The long-run picture is encouraging for McLaren as well. Degradation didn’t spike in the way some expected, and they seemed more forgiving on tire wear than a few of their rivals over eight to ten laps. That opens the door to a flexible strategy—start on the soft if track evolution overnight bumps grip, or go medium to play the long game and force others to pit first. Safety cars are a real possibility here, so teams will model both one-stop and two-stop outcomes and decide after lap five.
There are a few watch points heading into Saturday:
- Wind shifts: A small change can flip the balance in Turns 3 and 14. Cars that looked calm on Friday can get edgy fast.
- Traffic management: Zandvoort bites back if you rush the out-lap. Expect pit walls to choreograph gaps down to the second in Q1 and Q3.
- Out-lap tire prep: This track punishes cold fronts into Turn 1. Teams will experiment with slower final sectors before push laps to keep temperatures in the right window.
- Fuel and engine modes: Some rivals kept their powder dry. The true gap might compress by a couple of tenths when everyone turns it up.
Zooming out, the championship picture is plain.
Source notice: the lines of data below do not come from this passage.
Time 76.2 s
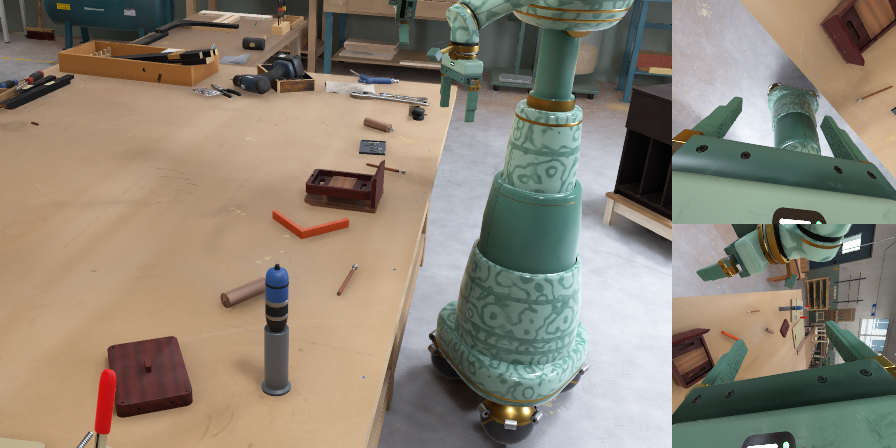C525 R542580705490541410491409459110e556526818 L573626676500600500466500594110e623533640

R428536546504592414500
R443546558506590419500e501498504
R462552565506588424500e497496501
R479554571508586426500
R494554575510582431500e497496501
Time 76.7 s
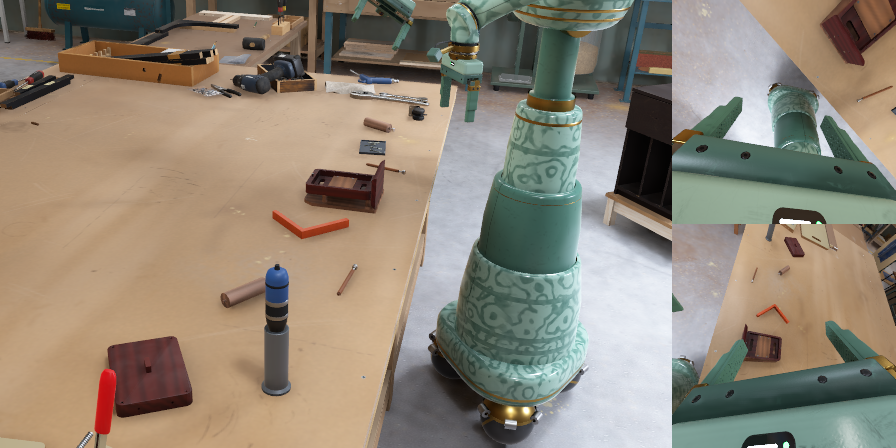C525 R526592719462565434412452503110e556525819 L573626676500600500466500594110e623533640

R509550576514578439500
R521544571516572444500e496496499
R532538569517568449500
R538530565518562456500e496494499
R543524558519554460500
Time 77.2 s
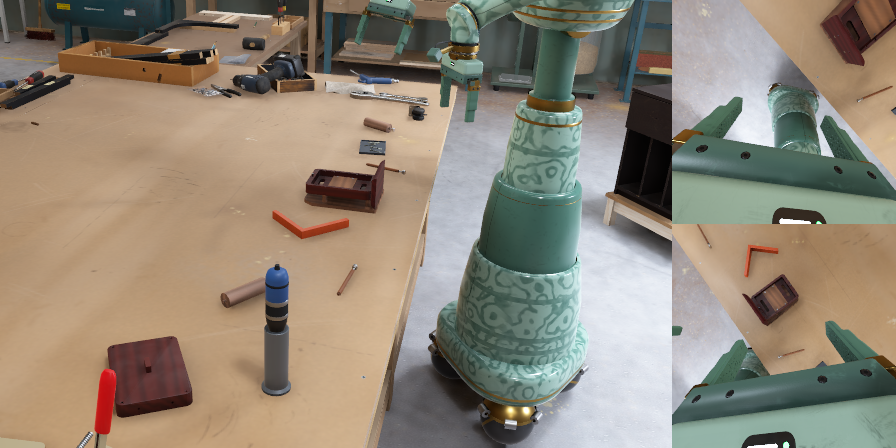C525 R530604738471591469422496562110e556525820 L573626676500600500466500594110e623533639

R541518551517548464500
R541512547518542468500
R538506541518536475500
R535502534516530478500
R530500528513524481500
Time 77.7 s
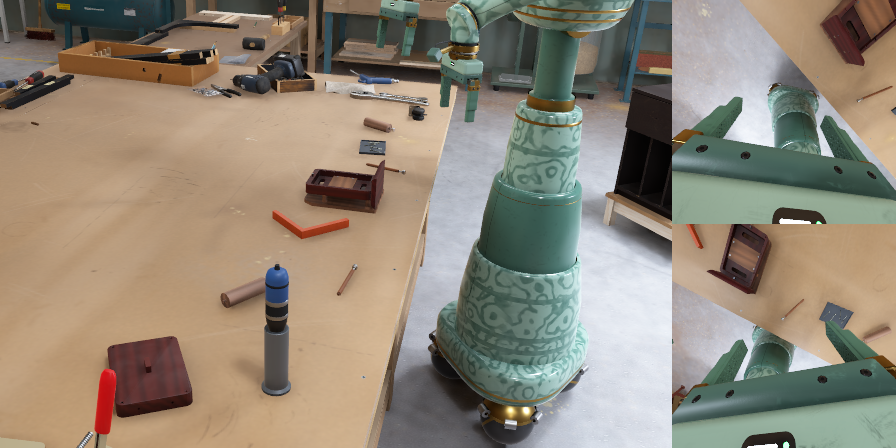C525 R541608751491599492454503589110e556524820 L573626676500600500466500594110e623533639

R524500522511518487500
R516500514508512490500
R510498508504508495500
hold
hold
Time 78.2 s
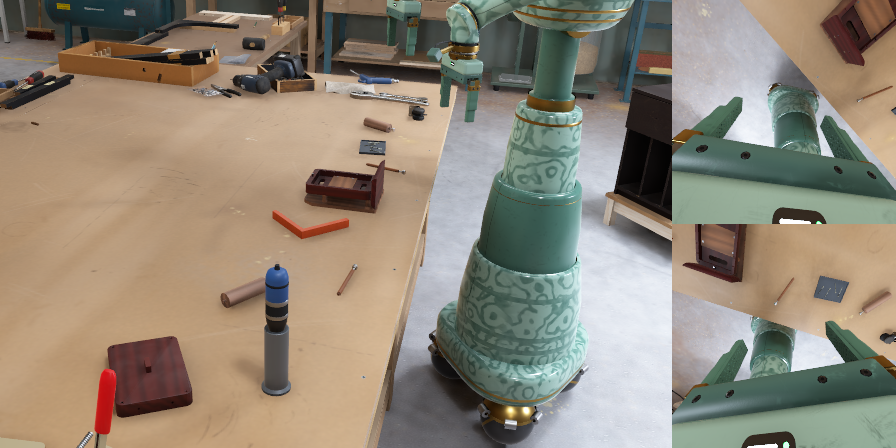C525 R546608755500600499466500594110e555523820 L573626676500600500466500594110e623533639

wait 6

With a 299-point cushion, McLaren can think about scenarios rather than scrambling for them. If the form carries through, their constructors’ title could be wrapped up by Azerbaijan, a sentence that would have sounded absurd at the start of last year. Norris looks supremely at ease in the title fight, and Piastri keeps landing the backup punches that teams need to close the deal early.
None of this is to say Friday locks anything in. Zandvoort has a way of tossing curveballs—late gusts, drifting sand, a mistimed yellow flag right as someone hits their best lap. But sample size matters, and across two sessions, McLaren had the tidiest car, the most repeatable pace, and the fewest rough edges.
The rivals know what they’re staring at. To beat the papaya cars, someone needs to find two tenths through the banked turns without paying for it in rear tire life after lap five. That’s a tough trade at this circuit. If they can’t, the orange sea in the grandstands might be watching a different kind of orange lead the dance all weekend.
Saturday will answer the two big questions: can anyone pull level with McLaren when the fuel comes out, and can Norris convert practice control into pole under pressure? On the evidence so far, the benchmark has been set. Everyone else is chasing it into Turn 1.